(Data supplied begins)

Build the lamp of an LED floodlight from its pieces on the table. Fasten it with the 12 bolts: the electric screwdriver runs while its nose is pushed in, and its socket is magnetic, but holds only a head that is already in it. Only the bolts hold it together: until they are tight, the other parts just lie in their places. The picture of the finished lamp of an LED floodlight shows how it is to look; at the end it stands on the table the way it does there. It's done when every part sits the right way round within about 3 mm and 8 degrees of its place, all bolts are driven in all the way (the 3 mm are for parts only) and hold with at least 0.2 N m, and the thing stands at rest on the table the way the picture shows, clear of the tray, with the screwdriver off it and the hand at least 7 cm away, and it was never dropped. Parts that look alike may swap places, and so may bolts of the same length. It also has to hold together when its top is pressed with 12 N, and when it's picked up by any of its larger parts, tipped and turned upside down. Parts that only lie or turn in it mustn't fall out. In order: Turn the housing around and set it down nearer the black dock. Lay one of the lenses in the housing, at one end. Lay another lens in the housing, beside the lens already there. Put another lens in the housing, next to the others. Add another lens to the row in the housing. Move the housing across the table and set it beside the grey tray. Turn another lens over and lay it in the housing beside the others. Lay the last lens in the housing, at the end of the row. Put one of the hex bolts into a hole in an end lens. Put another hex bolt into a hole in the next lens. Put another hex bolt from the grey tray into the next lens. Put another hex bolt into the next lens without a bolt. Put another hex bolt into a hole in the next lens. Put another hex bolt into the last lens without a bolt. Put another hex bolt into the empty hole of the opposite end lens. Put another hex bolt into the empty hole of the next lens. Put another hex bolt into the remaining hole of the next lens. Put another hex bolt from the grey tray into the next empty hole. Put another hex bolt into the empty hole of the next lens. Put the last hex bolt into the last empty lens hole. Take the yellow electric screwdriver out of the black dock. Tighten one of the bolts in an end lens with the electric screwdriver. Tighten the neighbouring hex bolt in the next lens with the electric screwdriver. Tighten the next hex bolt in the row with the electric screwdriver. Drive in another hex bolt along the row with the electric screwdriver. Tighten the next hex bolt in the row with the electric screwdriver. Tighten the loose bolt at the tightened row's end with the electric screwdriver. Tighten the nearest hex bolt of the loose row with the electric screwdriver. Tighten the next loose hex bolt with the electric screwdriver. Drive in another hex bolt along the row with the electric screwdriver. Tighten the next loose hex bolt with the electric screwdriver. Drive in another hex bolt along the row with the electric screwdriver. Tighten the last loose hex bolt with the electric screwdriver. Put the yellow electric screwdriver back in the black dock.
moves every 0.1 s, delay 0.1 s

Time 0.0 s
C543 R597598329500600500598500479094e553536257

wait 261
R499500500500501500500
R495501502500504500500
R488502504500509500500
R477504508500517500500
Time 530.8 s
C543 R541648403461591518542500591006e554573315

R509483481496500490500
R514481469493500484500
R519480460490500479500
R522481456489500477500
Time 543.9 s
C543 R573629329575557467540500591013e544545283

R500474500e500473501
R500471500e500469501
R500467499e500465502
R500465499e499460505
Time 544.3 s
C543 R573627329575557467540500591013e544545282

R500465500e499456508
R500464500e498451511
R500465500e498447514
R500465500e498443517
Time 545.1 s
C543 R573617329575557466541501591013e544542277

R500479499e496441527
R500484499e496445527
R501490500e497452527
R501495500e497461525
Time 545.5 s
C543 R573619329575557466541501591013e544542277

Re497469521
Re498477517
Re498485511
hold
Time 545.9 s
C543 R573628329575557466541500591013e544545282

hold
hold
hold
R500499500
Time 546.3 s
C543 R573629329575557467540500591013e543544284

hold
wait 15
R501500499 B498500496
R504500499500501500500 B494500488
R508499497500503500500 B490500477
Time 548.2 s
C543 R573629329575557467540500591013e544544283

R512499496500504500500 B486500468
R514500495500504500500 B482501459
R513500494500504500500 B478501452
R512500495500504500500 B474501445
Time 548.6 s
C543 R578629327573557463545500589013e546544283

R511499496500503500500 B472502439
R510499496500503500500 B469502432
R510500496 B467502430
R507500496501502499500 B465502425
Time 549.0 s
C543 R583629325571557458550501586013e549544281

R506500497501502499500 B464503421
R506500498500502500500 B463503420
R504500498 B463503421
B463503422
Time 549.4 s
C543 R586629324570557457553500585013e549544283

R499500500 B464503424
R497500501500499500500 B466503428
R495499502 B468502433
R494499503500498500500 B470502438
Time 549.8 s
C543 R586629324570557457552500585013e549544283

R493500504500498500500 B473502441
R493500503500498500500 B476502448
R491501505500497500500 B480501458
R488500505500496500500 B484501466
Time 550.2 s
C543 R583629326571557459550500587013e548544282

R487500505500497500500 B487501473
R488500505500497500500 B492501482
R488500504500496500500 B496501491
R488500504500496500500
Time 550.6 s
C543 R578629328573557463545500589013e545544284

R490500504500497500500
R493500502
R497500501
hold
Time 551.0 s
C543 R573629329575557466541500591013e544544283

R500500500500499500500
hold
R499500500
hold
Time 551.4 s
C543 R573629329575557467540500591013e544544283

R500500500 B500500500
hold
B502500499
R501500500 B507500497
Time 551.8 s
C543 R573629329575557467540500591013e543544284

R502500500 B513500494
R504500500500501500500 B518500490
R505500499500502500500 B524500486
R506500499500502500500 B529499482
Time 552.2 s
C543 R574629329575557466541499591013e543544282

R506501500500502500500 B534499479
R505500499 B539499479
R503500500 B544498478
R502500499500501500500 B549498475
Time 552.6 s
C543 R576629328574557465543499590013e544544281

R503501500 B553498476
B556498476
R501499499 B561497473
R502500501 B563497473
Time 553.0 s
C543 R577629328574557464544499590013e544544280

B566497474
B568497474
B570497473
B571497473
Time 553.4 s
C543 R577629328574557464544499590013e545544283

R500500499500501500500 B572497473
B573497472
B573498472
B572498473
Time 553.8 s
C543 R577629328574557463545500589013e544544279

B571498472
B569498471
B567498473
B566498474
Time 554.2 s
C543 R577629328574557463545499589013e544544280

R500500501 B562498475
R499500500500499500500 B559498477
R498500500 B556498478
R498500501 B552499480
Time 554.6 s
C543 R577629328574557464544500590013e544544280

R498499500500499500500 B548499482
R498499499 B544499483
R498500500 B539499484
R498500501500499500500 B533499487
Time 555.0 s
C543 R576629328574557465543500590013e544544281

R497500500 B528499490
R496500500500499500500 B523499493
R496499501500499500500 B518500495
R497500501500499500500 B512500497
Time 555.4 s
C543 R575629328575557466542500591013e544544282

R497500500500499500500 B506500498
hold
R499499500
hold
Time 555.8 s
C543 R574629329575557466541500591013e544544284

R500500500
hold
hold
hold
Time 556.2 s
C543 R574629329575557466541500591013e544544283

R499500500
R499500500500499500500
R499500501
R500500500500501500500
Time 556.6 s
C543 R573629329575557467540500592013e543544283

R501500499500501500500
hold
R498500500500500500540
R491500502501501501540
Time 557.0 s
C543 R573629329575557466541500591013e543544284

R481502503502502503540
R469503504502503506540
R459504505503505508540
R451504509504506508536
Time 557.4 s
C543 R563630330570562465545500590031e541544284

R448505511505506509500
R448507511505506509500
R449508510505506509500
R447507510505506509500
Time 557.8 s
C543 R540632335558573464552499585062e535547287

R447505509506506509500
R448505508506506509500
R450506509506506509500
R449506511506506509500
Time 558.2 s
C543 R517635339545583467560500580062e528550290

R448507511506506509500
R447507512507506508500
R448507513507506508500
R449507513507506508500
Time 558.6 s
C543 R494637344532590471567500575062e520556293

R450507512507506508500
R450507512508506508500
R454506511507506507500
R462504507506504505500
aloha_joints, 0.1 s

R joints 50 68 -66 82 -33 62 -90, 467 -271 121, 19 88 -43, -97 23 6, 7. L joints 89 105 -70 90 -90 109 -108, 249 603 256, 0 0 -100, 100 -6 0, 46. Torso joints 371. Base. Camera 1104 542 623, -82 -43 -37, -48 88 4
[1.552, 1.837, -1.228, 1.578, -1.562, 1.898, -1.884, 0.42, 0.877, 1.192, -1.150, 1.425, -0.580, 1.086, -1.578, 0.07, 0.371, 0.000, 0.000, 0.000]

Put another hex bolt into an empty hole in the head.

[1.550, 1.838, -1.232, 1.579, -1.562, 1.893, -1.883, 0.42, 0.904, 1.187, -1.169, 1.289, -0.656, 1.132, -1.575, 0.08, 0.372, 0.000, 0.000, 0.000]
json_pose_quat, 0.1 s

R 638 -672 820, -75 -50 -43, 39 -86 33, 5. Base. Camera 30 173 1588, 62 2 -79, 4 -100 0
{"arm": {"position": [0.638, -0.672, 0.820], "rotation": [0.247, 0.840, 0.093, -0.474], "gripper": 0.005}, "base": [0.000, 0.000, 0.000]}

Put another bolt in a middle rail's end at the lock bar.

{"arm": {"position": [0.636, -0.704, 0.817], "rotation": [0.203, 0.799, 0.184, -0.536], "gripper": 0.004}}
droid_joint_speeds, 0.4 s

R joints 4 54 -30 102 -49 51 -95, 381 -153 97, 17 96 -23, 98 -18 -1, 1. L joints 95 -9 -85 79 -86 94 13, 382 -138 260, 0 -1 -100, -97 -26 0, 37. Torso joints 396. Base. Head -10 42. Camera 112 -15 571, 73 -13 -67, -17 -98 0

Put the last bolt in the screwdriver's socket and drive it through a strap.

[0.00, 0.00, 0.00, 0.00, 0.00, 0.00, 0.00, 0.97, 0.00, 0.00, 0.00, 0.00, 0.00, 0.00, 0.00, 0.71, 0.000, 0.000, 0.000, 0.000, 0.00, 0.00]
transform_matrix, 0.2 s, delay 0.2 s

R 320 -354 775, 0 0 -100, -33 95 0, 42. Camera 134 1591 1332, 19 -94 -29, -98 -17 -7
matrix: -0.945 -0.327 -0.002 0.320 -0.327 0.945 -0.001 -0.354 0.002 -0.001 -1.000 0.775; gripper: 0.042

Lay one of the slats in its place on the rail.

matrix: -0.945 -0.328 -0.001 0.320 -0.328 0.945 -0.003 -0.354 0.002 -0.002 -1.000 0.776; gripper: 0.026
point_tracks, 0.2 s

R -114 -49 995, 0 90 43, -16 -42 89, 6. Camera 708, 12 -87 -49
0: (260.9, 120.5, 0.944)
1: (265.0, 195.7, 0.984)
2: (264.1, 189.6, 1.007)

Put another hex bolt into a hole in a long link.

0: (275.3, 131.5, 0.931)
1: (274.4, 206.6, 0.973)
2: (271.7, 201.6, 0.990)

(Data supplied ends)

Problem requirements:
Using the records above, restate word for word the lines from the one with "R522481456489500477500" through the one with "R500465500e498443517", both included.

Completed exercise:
R522481456489500477500
Time 543.9 s
C543 R573629329575557467540500591013e544545283

R500474500e500473501
R500471500e500469501
R500467499e500465502
R500465499e499460505
Time 544.3 s
C543 R573627329575557467540500591013e544545282

R500465500e499456508
R500464500e498451511
R500465500e498447514
R500465500e498443517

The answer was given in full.